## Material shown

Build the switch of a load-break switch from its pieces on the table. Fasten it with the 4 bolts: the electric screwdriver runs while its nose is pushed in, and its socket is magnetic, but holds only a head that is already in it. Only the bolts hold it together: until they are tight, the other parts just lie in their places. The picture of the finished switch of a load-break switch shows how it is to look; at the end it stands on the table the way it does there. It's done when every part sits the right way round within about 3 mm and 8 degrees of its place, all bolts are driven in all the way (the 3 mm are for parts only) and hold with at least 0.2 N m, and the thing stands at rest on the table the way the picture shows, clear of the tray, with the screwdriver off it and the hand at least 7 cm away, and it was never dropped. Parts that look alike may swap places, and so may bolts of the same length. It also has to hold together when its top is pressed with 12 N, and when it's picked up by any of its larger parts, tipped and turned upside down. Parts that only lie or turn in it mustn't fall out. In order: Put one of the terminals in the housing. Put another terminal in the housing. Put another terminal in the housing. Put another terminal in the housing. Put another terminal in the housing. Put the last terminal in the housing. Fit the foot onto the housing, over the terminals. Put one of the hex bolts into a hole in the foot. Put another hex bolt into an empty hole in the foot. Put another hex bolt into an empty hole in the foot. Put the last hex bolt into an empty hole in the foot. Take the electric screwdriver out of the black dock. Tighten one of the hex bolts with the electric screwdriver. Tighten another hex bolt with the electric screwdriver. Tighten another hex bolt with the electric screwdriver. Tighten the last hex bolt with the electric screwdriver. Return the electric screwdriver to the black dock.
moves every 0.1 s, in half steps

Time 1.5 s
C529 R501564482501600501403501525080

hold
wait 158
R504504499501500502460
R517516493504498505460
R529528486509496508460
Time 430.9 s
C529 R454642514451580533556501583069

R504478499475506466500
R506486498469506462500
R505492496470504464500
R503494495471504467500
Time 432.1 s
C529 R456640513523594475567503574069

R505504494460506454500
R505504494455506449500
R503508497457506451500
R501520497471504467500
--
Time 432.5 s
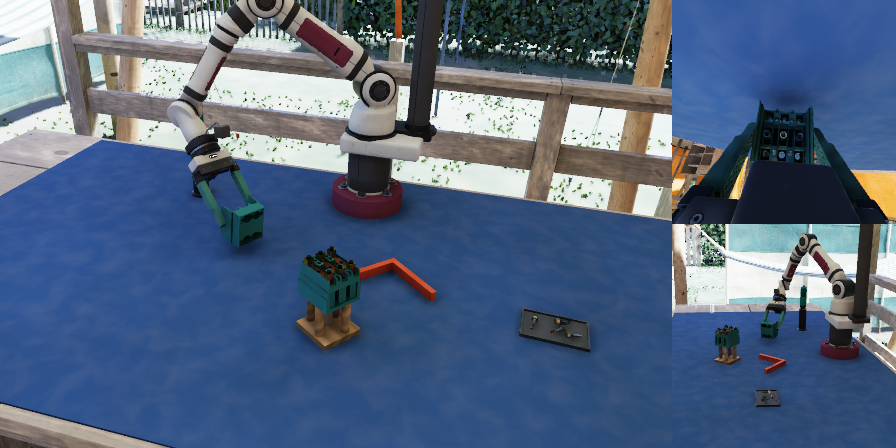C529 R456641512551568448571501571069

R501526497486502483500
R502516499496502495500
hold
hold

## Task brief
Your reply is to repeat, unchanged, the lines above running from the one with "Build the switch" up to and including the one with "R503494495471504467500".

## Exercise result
Build the switch of a load-break switch from its pieces on the table. Fasten it with the 4 bolts: the electric screwdriver runs while its nose is pushed in, and its socket is magnetic, but holds only a head that is already in it. Only the bolts hold it together: until they are tight, the other parts just lie in their places. The picture of the finished switch of a load-break switch shows how it is to look; at the end it stands on the table the way it does there. It's done when every part sits the right way round within about 3 mm and 8 degrees of its place, all bolts are driven in all the way (the 3 mm are for parts only) and hold with at least 0.2 N m, and the thing stands at rest on the table the way the picture shows, clear of the tray, with the screwdriver off it and the hand at least 7 cm away, and it was never dropped. Parts that look alike may swap places, and so may bolts of the same length. It also has to hold together when its top is pressed with 12 N, and when it's picked up by any of its larger parts, tipped and turned upside down. Parts that only lie or turn in it mustn't fall out. In order: Put one of the terminals in the housing. Put another terminal in the housing. Put another terminal in the housing. Put another terminal in the housing. Put another terminal in the housing. Put the last terminal in the housing. Fit the foot onto the housing, over the terminals. Put one of the hex bolts into a hole in the foot. Put another hex bolt into an empty hole in the foot. Put another hex bolt into an empty hole in the foot. Put the last hex bolt into an empty hole in the foot. Take the electric screwdriver out of the black dock. Tighten one of the hex bolts with the electric screwdriver. Tighten another hex bolt with the electric screwdriver. Tighten another hex bolt with the electric screwdriver. Tighten the last hex bolt with the electric screwdriver. Return the electric screwdriver to the black dock.
moves every 0.1 s, in half steps

Time 1.5 s
C529 R501564482501600501403501525080

hold
wait 158
R504504499501500502460
R517516493504498505460
R529528486509496508460
Time 430.9 s
C529 R454642514451580533556501583069

R504478499475506466500
R506486498469506462500
R505492496470504464500
R503494495471504467500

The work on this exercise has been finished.